Sunday, January 8, 2012

SensorBox 1 source code

The SensorBox found upstairs for the 1500L water tank.



SensorBox 2 source code

The source code for the 300L tank found downstairs under the surface of the ground.


DisplayBox Secondary source code

This DisplayBox just receives the data and displays it on the 4 x 20 character LCD.  Physically located in my  mother's kitchen over the washing machine.





DisplayBox Main source code

Its main role apart from displaying the data on LCD is to act as Master for the communications.  The frame that is sent is also formatted here with the array _buffer[].




Saturday, January 7, 2012

Code used to fine tune the Analog circuit

Code I use to calibrate the ultrasonic sensor and debug the analog part of the circuit which is made of 3 Op Amps in Non-Inverting Amplifier configuration with an Op Amp as voltage follower in its first stage.  The PIC outputs the data through its USART which is connected to the development board to the RC6 pin.  The development board is in turn connected to the serial port/RS-232 of the computer where which it is logged using the USART Terminal of the mikro C PRO compiler and saved as a text file.  Any other communication program understanding the serial port would do the job.






Below is the sample output of the above program graphed using Excel spreadsheet.



PCB Layouts

Initially I wamted to use one common design/layout for the SensorBox and DisplayBox.  The PCB was designed using ExpressPCB which is free.  The PCB would have the headers to connect the 4x20 character LCD display as well as host the MCP6284 quad Op-Amps for the analog receiving part of the circuit.  The analog part was copied from the mikroElektronika Accessory Board named DistanceMeter.  Its schematic is found below.  Unfortunately I can't find it anymore on their website.  Their Accessory Board was using a Maxbotix MB1100 transducer.



I also went to the Maxbotix web site where I found that their products MB1000 and MB1040 were using the same analog design for processing the received signal with 3 Op Amps in the IC LM324 as shown below.  Pay attention to the similarity in the 2nd half of the circuit, below the PIC16F676.  Maxbotix gives a lot of information in the circuit operation follow the link.



The first PCB which I then designed is shown below.  If you want the native ExpressPCB format email me.

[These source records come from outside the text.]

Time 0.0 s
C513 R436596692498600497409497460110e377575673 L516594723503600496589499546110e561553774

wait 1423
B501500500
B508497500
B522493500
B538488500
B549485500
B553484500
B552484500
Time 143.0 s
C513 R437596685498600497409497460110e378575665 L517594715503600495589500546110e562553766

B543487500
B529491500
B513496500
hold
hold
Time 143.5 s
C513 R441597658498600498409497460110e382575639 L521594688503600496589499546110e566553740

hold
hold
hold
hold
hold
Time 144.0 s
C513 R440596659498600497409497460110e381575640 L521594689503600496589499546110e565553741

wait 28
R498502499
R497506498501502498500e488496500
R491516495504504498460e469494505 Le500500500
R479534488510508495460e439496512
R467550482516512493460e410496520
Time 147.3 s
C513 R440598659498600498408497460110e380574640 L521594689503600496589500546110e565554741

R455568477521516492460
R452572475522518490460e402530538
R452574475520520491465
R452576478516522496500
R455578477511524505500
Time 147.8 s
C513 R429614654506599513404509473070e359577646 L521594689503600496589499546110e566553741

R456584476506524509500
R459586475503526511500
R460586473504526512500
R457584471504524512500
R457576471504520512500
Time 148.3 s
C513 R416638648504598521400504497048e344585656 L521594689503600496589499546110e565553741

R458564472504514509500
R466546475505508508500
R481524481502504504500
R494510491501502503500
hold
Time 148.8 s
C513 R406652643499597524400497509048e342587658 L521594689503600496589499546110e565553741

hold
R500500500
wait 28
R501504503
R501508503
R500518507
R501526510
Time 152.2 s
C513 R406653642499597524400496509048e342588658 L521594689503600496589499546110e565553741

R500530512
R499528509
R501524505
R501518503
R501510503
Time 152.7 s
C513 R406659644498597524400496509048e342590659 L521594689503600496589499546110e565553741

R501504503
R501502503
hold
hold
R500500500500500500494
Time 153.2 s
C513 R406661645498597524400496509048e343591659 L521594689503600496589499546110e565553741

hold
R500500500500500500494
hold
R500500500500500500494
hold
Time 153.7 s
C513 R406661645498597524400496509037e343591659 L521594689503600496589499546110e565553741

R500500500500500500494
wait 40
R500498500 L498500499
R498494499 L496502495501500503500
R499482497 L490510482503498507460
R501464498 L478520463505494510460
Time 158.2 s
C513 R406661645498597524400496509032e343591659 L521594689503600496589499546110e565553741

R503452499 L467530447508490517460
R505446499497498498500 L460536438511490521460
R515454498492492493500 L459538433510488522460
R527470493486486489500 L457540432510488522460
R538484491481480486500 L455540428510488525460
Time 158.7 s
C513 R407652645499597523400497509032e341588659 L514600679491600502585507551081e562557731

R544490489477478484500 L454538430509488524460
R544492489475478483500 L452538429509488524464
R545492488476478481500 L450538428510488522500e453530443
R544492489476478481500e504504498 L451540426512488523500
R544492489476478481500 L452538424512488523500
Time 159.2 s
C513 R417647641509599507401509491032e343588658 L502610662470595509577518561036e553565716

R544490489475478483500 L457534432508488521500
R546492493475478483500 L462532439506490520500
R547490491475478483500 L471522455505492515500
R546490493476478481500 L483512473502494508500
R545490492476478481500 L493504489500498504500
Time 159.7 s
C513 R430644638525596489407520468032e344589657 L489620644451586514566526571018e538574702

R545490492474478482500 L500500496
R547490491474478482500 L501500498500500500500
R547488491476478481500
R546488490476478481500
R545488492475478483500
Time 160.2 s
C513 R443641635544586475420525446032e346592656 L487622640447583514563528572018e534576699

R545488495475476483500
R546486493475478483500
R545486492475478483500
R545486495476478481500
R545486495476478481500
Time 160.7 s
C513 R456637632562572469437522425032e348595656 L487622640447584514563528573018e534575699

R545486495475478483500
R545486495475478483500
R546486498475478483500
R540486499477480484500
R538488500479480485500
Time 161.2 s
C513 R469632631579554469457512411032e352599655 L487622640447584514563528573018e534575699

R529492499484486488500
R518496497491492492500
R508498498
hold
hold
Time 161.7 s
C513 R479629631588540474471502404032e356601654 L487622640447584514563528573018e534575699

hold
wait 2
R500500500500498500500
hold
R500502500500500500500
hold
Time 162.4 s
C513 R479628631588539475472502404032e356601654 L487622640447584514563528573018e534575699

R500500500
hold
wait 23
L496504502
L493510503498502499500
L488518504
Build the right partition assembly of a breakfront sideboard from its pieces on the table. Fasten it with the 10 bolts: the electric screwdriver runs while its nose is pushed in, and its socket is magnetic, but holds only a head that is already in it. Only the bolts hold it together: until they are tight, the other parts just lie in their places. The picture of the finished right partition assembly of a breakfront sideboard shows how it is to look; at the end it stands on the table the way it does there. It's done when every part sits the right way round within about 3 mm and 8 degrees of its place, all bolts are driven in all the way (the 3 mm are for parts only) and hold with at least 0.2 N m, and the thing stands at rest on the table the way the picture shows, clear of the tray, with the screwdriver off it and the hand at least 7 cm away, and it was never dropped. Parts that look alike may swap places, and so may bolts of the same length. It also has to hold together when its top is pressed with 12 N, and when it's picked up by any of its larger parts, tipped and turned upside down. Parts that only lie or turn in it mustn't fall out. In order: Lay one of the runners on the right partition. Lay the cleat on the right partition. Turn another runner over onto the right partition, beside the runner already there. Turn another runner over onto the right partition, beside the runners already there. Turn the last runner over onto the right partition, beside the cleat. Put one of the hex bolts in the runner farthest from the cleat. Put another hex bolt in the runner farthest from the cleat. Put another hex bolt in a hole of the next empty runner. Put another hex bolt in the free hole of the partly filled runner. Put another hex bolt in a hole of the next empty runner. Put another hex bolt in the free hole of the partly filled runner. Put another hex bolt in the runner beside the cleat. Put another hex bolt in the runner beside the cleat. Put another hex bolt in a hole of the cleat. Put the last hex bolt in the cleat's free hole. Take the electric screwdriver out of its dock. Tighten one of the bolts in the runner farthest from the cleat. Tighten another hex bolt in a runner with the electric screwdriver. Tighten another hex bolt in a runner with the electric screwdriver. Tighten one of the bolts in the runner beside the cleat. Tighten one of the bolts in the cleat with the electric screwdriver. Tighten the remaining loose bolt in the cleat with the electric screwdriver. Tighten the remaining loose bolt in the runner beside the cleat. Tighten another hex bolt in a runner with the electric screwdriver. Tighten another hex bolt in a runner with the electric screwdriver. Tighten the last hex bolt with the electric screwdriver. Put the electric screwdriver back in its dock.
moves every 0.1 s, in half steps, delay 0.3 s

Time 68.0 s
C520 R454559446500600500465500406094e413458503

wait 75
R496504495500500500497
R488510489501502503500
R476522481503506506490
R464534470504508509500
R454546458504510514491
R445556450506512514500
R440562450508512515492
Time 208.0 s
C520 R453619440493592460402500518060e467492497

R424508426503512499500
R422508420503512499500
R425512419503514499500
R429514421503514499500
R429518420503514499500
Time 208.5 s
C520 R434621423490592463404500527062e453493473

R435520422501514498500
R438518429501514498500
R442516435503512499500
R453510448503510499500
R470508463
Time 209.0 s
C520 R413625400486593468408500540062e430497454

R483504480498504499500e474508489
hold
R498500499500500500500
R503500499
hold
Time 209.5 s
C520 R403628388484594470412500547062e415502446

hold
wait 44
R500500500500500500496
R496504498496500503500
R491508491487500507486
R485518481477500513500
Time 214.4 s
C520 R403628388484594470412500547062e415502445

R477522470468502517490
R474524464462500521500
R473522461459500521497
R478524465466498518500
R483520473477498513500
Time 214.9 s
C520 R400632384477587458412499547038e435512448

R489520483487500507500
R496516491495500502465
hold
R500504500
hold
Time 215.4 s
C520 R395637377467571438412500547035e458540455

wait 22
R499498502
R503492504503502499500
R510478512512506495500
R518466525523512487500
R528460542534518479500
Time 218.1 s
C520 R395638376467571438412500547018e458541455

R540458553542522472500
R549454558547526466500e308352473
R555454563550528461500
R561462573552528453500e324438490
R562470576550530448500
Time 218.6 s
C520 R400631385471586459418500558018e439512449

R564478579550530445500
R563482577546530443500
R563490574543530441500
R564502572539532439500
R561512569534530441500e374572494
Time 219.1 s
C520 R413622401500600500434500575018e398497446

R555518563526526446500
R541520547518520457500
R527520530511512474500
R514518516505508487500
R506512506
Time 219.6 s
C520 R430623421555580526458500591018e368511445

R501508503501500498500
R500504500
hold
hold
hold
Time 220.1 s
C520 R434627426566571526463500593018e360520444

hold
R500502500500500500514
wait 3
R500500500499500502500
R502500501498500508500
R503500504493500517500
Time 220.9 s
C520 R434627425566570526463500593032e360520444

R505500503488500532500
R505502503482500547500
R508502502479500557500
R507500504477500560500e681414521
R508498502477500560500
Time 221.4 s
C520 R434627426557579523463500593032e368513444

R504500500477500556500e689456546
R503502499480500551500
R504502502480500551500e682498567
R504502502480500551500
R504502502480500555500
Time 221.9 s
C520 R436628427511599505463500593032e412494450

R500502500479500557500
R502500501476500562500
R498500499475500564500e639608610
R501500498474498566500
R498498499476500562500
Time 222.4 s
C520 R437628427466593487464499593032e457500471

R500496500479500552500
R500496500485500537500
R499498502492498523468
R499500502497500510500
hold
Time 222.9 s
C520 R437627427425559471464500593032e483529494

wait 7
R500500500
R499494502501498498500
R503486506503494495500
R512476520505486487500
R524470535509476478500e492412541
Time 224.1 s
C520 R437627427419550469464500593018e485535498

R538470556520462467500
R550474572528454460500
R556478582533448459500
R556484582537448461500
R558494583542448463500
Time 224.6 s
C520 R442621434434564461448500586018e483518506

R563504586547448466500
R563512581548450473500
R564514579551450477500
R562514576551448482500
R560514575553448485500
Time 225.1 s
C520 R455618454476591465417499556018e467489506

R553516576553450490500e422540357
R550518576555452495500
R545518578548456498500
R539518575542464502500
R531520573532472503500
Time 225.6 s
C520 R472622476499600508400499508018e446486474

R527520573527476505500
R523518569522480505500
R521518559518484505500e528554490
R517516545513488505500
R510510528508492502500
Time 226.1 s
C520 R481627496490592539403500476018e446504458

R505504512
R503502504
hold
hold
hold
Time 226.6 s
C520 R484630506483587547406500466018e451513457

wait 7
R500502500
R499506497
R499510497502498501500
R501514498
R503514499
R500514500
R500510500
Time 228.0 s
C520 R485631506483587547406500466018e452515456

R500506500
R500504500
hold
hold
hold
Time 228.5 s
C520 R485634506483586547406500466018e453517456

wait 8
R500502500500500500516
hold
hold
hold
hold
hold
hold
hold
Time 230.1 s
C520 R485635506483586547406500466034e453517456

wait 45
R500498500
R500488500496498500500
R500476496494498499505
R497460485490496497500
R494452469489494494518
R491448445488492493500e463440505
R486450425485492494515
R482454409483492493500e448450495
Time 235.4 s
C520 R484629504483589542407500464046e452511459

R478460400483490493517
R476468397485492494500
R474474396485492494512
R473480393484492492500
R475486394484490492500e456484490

After this design I made a second PCB design shown below, just for the SensorBox.  I had to remove the display from this one as I was going to use the RB0 ~ RB3 ports (pins 21 ~ 24 of the PIC16F886)  for variable gain.  I got the idea for this variable gain receiver or Adaptive Amplifier with increasing Amplification during Echo waiting Time from the following website.  The schematic of the analog part is shown after.  In this design the three Op Amps are in Non-Inverting Amplifier setup.  Its the third Op-Amp which has a variable gain over the time domain for sampling.


The 2nd PCB Analog Schematic is shown below.  Basically its three Op-Amps in Non-Inverting setup in a row with an envelope detector in the end.

The 3rd PCB layout is shown below, hope it solves my problems.  I have added 2 bypass capacitors C4, one near each IC on the circuit whose value would be 0.1 µF/100nF plus 2 other bulk capacitors C21 & C22. C21 vlaue would be 4.7 µF while C22 would be around 1 ~ 2  µF.

How I re-Invented the wheel with RS485

For the communication part between the PICs, I unknowingly re-invented the wheel with RS-485, which I realised after reading the application AN774 page 8 fig7 "TYPICAL RS-485 FOUR-WIRE CONNECTION" from Microchip in May 2011.  Between November 2010 and May 2011,  in my terms/flavour for the communication setup I would have one device which would be the master and the remaining devices as slaves.  The master in a round robin would query each slave one by one.  The slave would only send back its data if the master was addressing it.  That meant each device would have a unique ID.  In my implementation the master or slaves would send frames of 32 bytes or 256bits length.  Each frame would start with the string ABCXYZ and end with the string ZYXCBA, the remaining 20 bytes in between would contain destination field by device ID, originating device ID field and the rest would be dedicated to 5 data fields.  The ABCXYZ and ZYXCBA strings is placed to ensure that the PIC do not mix the data frames.  The communication module uses the TIMER0 interrupt to prevent the PIC from hanging and detecting timeouts for data transmissions.

The code which I wrote before coming across the RS485 is the same that is working today, I just had to add 4 lines to enable the MAX485 OE pin during receiving mode for the master.